For a gas at a high enough temperature, the thermal collisions of the atoms will ionize some of the atoms. One or more of the electrons that are normally bound to the atom in orbits around the atomic nucleus will be ejected from the atom and will form an electron gas that co-exists with the gas of atomic ions and neutral atoms. This state of matter is called a plasma. The Saha equation describes the degree of ionization of this plasma as a function of the temperature, density, and ionization energies of the atoms. The Saha equation only holds for weakly ionized plasmas for which the Debye length is large. This means that the "screening" of the coulomb charge of ions and electrons by other ions and electrons is negligible.
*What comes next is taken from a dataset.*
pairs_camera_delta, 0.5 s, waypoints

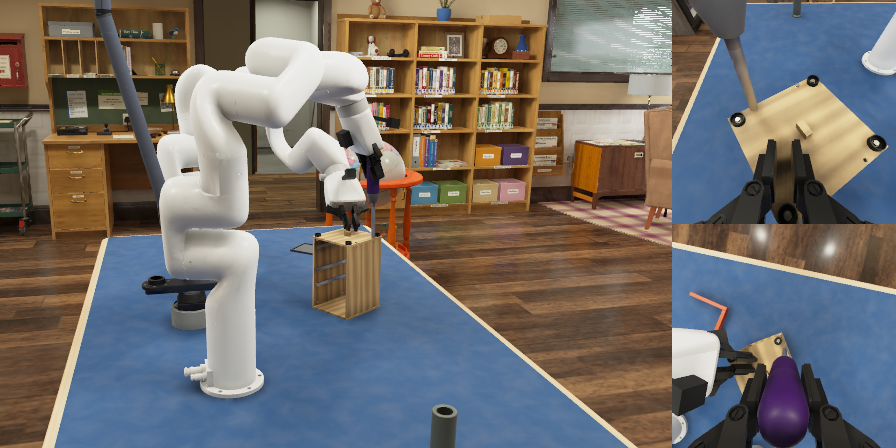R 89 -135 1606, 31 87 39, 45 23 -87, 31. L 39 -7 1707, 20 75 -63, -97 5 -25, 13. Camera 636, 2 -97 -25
The subsequent lowering of the ionization potentials and the "cutoff" of the partition function is therefore also negligible.

For a gas composed of a single atomic species, the Saha equation is written:

\( {\displaystyle {\frac {n_{i+1}n_{e}}{n_{i}}}={\frac {2}{\Lambda ^{3}}}{\frac {g_{i+1}}{g_{i}}}\exp \left[-{\frac {(\epsilon _{i+1}-\epsilon _{i})}{k_{B}T}}\right]} \)

where:

\( {\displaystyle n_{i}\,}\) is the density of atoms in the i-th state of ionization, that is with i electrons removed.
\( {\displaystyle g_{i}\,}\) is the degeneracy of states for the i-ions
\( {\displaystyle \epsilon _{i}\,}\) is the energy required to remove i electrons from a neutral atom, creating an i-level ion.
\( {\displaystyle n_{e}\,}\)is the electron density
\( {\displaystyle \Lambda \,}\) is the thermal de Broglie wavelength of an electron

\( {\displaystyle \Lambda \ {\stackrel {\mathrm {def} }{=}}\ {\sqrt {\frac {h^{2}}{2\pi m_{e}k_{B}T}}}} \)
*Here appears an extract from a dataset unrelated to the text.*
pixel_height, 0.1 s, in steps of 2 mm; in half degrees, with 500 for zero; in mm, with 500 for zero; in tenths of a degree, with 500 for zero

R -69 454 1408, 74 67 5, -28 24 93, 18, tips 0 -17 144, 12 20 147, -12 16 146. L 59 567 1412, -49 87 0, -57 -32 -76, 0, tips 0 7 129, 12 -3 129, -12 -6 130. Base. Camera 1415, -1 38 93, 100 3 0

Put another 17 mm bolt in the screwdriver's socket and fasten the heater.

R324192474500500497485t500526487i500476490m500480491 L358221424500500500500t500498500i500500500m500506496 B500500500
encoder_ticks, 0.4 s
\( {\displaystyle m_{e}\,}\) is the mass of an electron
\( {\displaystyle T\,} \) is the temperature of the gas
\( {\displaystyle k_{B}\,}\) is the Boltzmann constant
\( {\displaystyle h\,} \) is Planck's constant

The expression \( {\displaystyle (\epsilon _{i+1}-\epsilon _{i})}\) is the energy required to remove the \( {\displaystyle (i+1)^{th}} \) electron. In the case where only one level of ionization is important, we have \( {\displaystyle n_{1}=n_{e}} \) and defining the total density n as \( {\displaystyle n=n_{0}+n_{1}} \), the Saha equation simplifies to:

\( {\displaystyle {\frac {n_{e}^{2}}{n-n_{e}}}={\frac {2}{\Lambda ^{3}}}{\frac {g_{1}}{g_{0}}}\exp \left[{\frac {-\epsilon }{k_{B}T}}\right]} \)

where \( {\displaystyle \epsilon } \) is the energy of ionization.

Particle densities

The Saha equation is useful for determining the ratio of particle densities for two different ionization levels. The most useful form of the Saha equation for this purpose is

\( {\displaystyle {\frac {Z_{i}}{N_{i}}}={\frac {Z_{i+1}Z_{e}}{N_{i+1}N_{e}}}} \),

where Z denotes the partition function. The Saha equation can be seen as a restatement of the equilibrium condition for the chemical potentials:

\({\displaystyle \mu _{i}=\mu _{i+1}+\mu _{e}\,} \)
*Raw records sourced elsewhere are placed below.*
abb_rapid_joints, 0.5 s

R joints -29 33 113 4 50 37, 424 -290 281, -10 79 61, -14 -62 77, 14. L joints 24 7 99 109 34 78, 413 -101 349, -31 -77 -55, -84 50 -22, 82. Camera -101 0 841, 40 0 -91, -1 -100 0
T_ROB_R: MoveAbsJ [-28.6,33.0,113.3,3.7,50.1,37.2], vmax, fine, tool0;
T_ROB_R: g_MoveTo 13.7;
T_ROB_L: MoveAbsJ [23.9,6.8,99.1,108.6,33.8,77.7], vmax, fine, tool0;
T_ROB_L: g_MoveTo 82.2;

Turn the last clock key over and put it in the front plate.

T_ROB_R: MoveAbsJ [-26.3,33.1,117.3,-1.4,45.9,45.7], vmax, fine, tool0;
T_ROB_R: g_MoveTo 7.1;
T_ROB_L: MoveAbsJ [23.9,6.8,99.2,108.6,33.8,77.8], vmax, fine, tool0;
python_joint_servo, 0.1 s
This equation simply states that the potential for an atom of ionization state i to ionize is the same as the potential for an electron and an atom of ionization state i+1; the potentials are equal, therefore the system is in equilibrium and no net change of ionization will occur.

Stellar atmospheres

In the early twenties Ralph H. Fowler (in collaboration with Charles Galton Darwin) developed a very powerful method in statistical mechanics permitting a systematic exposition and working out of the equilibrium properties of matter. He used this to provide a (rigorous) derivation of the ionization formula which as described earlier Saha had obtained by extending (and justifiably) to ionization of atoms the theorem of van 't Hoff, well known in physical chemistry for its application to molecular dissociation. Also, a significant improvement in the Saha equation introduced by Fowler was to include the effect of the excited states of atoms and ions. Further, it marked an important step forward when in 1923 Edward Arthur Milne and R.H. Fowler in a paper in the Monthly Notices of the Royal Astronomical Society showed that the criterion of the maximum intensity of absorption lines (belonging to subordinate series of a neutral atom) was much more fruitful in giving information about physical parameters of stellar atmospheres than the criterion employed by Saha which consisted in the marginal appearance or disappearance of absorption lines. (The latter criterion requires some knowledge of the relevant pressures in the stellar atmospheres, and Saha following the generally accepted view at the time assumed a value of the order of 1 to 0.1 atmosphere.) To quote from E. A. Milne:

"Saha had concentrated on the marginal appearances and disappearances of absorption lines in the stellar sequence, assuming an order of magnitude for the pressure in a stellar atmosphere and calculating the temperature where increasing ionization, for example, inhibited further absorption of the line in question owing to the loss of the series electron. As Fowler and I were one day stamping round my rooms in Trinity and discussing this, it suddenly occurred to me that the maximum intensity of the Balmer lines of hydrogen, for example, was readily explained by the consideration that at the lower temperatures there were too few excited atoms to give appreciable absorption, whilst at the higher temperatures there are too few neutral atoms left to give any absorption. ..That evening I did a hasty order of magnitude calculation of the effect and found that to agree with a temperature of 10000° [K] for the stars of type A0, where the Balmer lines have their maximum, a pressure of the order of 10−4 atmosphere was required. This was very exciting, because standard determinations of pressures in stellar atmospheres from line shifts and line widths had been supposed to indicate a pressure of the order of one atmosphere or more, and I had begun on other grounds to disbelieve this."[5]